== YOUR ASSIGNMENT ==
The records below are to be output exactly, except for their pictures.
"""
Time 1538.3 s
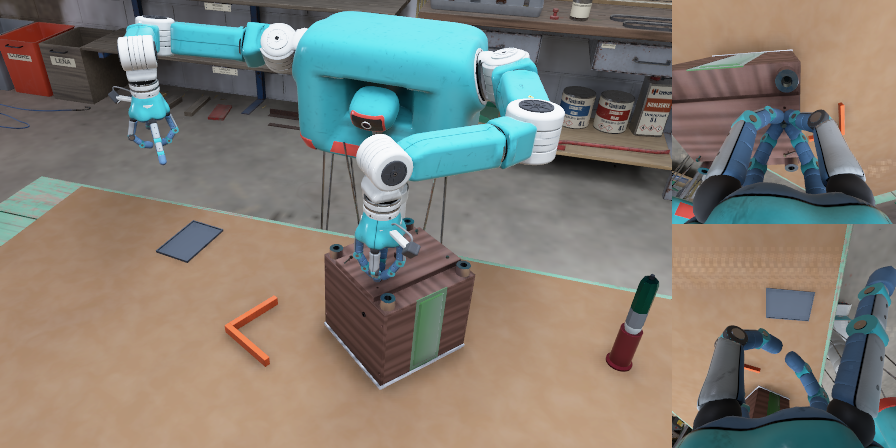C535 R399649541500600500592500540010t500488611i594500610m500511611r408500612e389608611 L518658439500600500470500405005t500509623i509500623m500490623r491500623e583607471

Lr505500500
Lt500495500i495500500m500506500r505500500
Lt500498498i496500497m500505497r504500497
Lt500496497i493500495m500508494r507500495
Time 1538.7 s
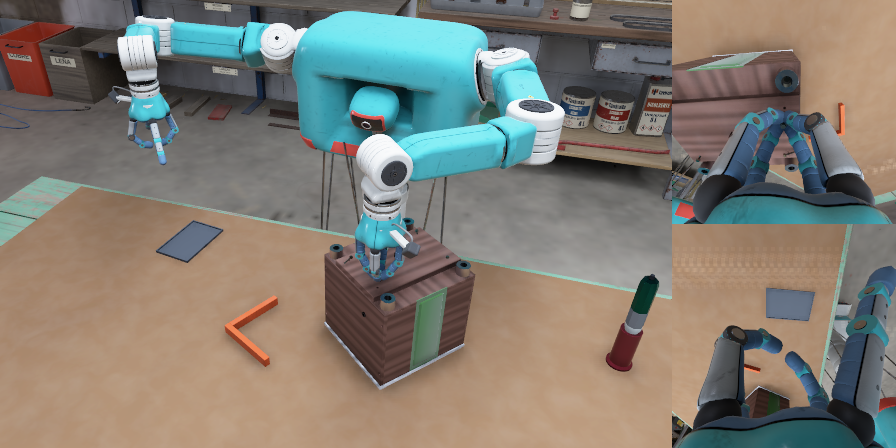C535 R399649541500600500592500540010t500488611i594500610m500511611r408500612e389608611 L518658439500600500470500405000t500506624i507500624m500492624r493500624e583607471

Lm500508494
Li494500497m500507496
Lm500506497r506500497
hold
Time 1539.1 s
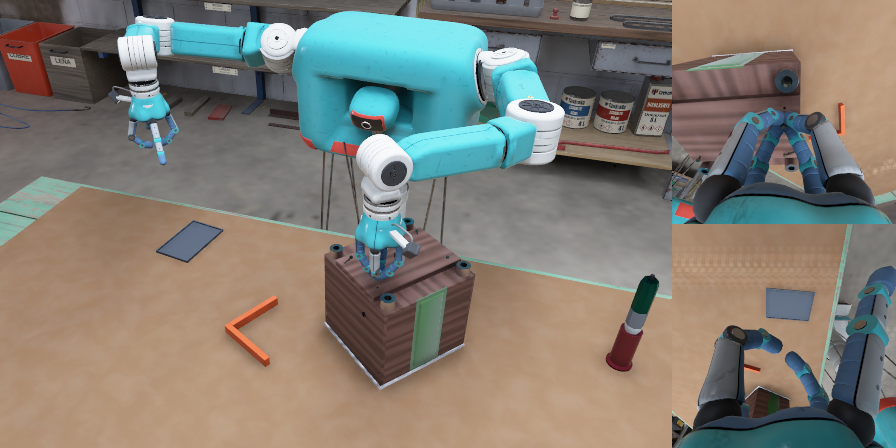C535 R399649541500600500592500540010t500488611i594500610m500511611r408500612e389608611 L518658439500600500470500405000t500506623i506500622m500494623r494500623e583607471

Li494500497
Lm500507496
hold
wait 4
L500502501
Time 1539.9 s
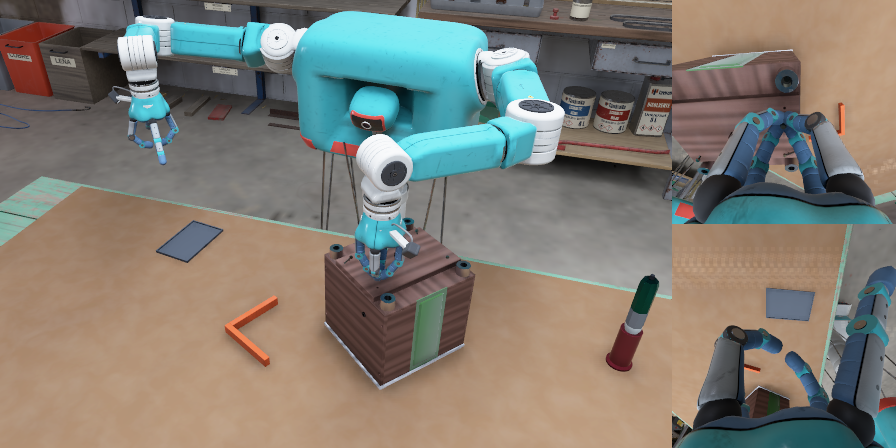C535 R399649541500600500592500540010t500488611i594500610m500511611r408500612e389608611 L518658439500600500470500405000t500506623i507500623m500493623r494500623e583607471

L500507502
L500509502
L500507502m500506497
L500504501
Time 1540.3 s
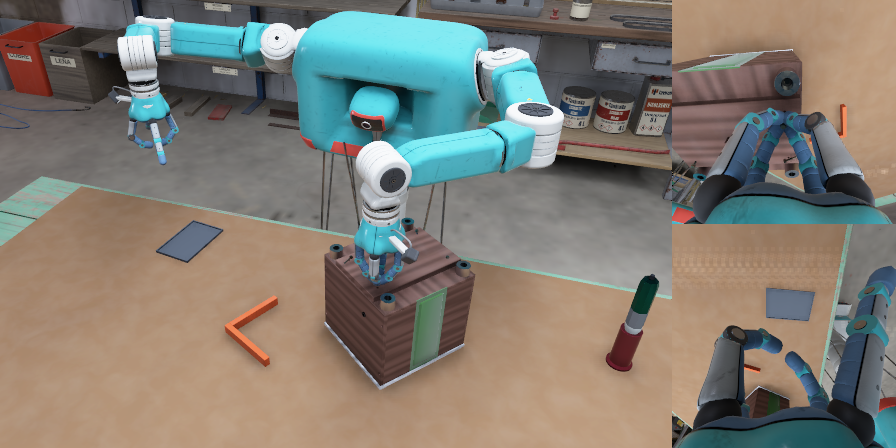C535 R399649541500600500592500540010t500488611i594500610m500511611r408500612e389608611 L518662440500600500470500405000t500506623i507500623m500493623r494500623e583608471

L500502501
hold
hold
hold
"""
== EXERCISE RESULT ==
Time 1538.3 s
C535 R399649541500600500592500540010t500488611i594500610m500511611r408500612e389608611 L518658439500600500470500405005t500509623i509500623m500490623r491500623e583607471

Lr505500500
Lt500495500i495500500m500506500r505500500
Lt500498498i496500497m500505497r504500497
Lt500496497i493500495m500508494r507500495
Time 1538.7 s
C535 R399649541500600500592500540010t500488611i594500610m500511611r408500612e389608611 L518658439500600500470500405000t500506624i507500624m500492624r493500624e583607471

Lm500508494
Li494500497m500507496
Lm500506497r506500497
hold
Time 1539.1 s
C535 R399649541500600500592500540010t500488611i594500610m500511611r408500612e389608611 L518658439500600500470500405000t500506623i506500622m500494623r494500623e583607471

Li494500497
Lm500507496
hold
wait 4
L500502501
Time 1539.9 s
C535 R399649541500600500592500540010t500488611i594500610m500511611r408500612e389608611 L518658439500600500470500405000t500506623i507500623m500493623r494500623e583607471

L500507502
L500509502
L500507502m500506497
L500504501
Time 1540.3 s
C535 R399649541500600500592500540010t500488611i594500610m500511611r408500612e389608611 L518662440500600500470500405000t500506623i507500623m500493623r494500623e583608471

L500502501
hold
hold
hold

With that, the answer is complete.